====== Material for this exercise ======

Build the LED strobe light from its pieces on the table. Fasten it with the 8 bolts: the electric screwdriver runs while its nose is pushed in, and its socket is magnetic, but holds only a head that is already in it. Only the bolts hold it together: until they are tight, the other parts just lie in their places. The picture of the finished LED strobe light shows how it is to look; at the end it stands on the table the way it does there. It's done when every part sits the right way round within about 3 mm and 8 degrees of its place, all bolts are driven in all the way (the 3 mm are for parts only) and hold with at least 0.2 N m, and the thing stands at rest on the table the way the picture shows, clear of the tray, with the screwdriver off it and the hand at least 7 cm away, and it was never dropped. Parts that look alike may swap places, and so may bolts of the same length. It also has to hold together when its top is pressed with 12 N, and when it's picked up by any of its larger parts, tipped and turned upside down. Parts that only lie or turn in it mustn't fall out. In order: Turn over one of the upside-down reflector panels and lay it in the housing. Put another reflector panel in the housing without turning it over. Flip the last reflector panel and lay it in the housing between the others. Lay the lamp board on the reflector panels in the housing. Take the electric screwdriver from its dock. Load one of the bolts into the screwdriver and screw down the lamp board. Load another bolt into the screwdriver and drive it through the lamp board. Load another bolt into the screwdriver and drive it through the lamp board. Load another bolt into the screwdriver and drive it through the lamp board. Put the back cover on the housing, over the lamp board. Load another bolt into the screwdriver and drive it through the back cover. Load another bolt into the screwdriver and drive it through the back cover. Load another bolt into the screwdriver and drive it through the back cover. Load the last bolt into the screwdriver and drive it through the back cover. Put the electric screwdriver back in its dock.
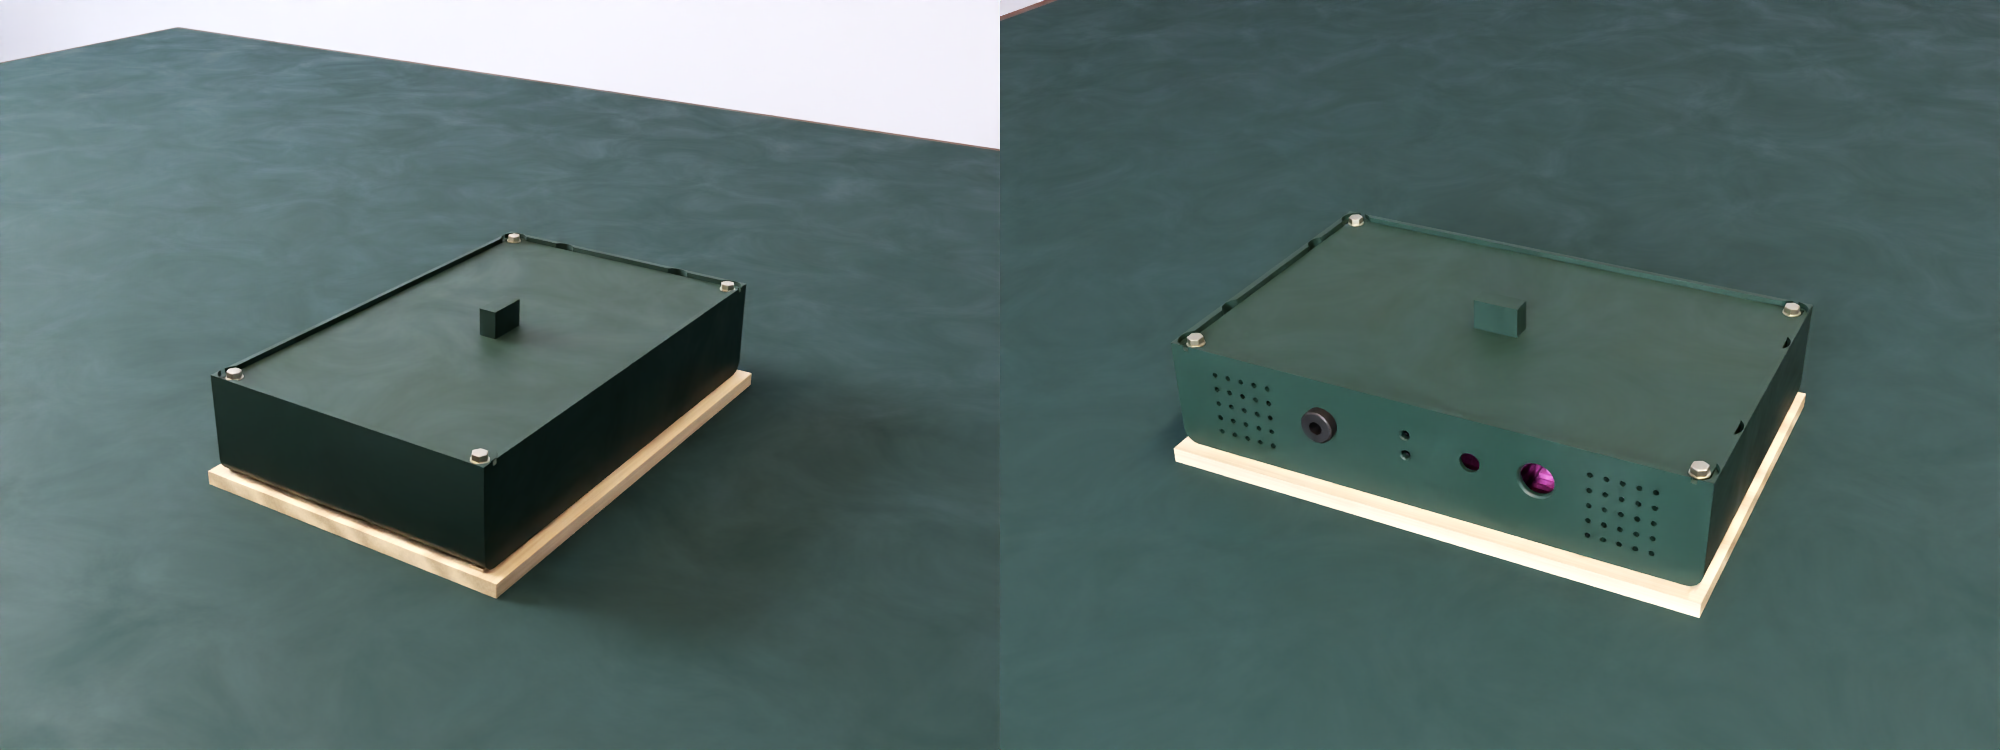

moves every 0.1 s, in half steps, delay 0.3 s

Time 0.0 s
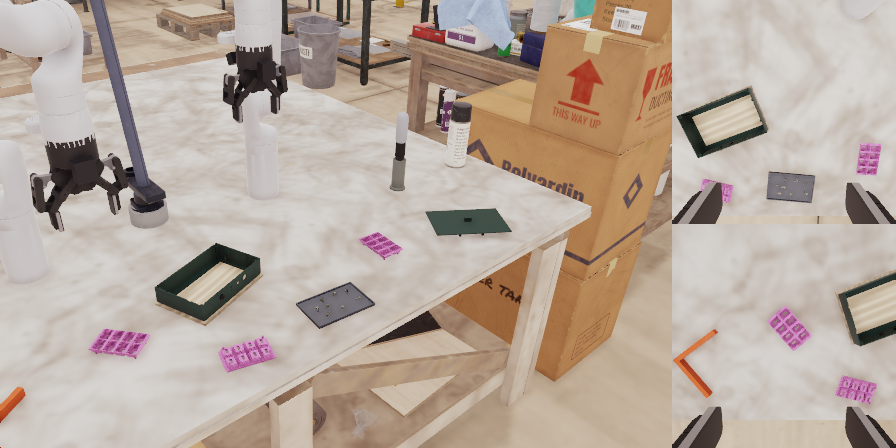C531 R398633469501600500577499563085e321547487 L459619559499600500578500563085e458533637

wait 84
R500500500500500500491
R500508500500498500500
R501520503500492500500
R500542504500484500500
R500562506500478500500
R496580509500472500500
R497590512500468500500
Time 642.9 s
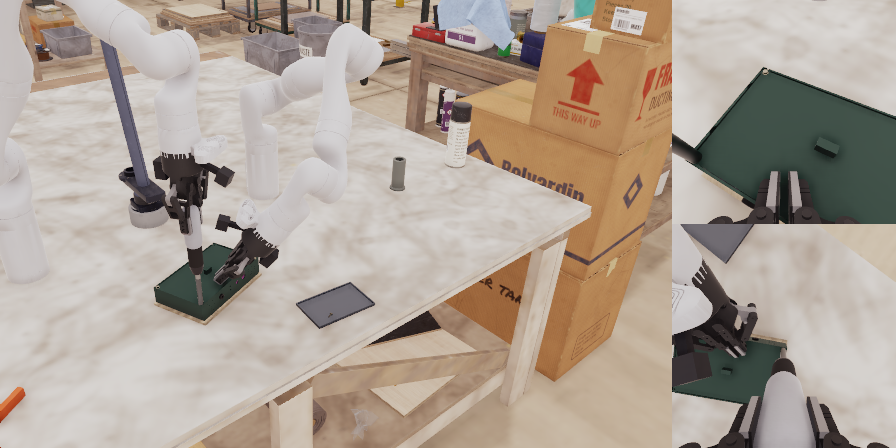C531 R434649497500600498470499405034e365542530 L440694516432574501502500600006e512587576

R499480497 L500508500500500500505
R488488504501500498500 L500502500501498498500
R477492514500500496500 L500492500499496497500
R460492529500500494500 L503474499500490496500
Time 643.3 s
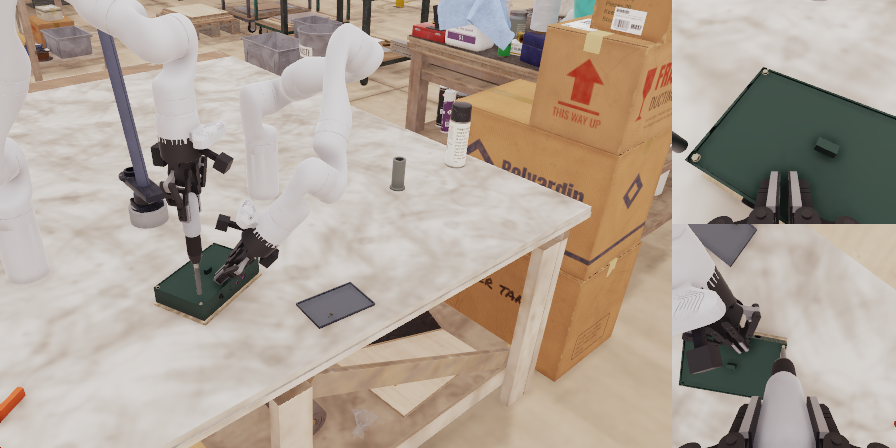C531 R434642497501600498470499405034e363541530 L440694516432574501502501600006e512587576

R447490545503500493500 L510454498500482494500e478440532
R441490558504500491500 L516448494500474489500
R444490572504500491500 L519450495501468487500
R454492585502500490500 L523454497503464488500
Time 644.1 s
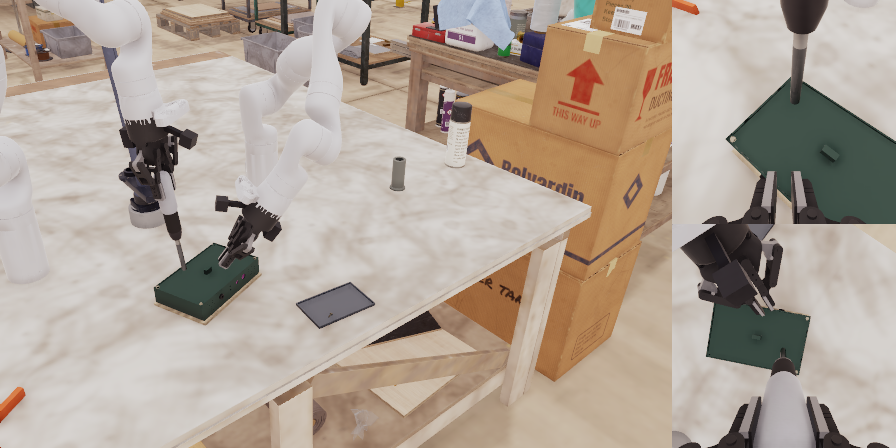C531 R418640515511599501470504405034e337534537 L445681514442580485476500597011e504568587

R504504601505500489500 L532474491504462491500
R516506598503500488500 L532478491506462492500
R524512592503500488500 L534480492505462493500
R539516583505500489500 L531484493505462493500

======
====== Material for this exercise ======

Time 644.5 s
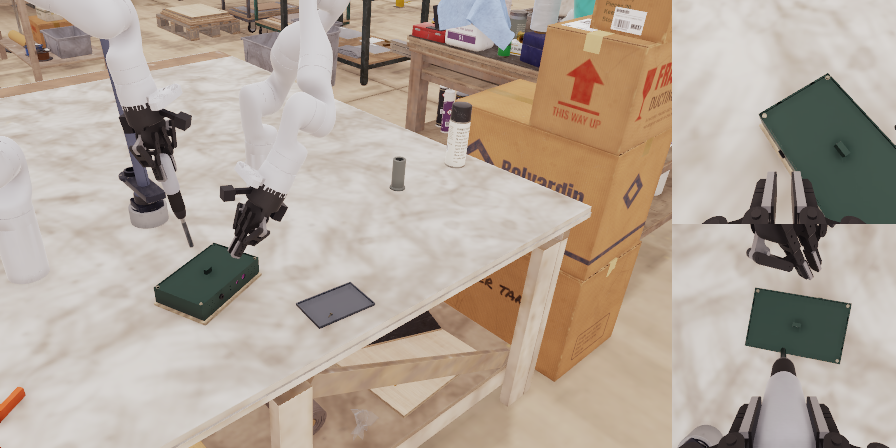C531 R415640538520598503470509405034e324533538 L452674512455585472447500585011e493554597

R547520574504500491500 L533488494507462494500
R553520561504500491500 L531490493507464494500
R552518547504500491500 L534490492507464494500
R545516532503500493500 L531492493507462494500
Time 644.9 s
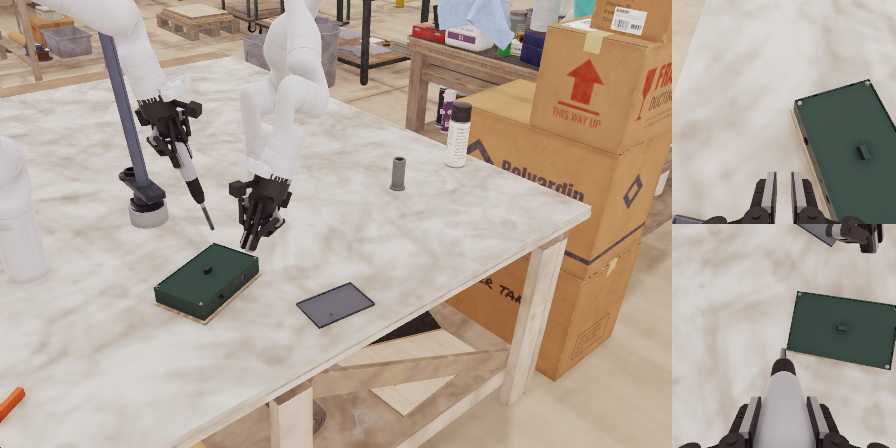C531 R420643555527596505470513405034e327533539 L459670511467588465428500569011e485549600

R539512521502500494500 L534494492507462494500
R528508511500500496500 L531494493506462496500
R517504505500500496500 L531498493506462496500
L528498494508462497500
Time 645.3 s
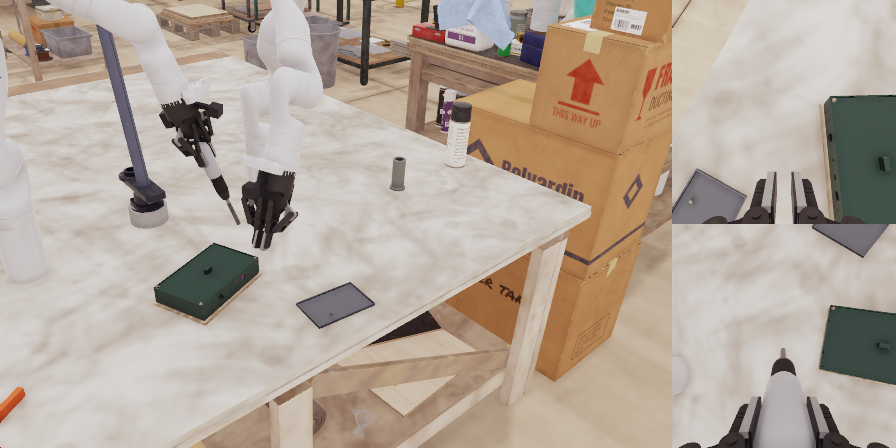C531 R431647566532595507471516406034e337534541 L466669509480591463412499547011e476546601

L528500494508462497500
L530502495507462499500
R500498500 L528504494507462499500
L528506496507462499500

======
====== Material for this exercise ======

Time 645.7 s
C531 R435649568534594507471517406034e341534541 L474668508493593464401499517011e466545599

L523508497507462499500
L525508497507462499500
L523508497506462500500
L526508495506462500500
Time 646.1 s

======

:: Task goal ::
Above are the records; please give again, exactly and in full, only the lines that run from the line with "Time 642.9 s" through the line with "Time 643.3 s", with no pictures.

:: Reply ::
Time 642.9 s
C531 R434649497500600498470499405034e365542530 L440694516432574501502500600006e512587576

R499480497 L500508500500500500505
R488488504501500498500 L500502500501498498500
R477492514500500496500 L500492500499496497500
R460492529500500494500 L503474499500490496500
Time 643.3 s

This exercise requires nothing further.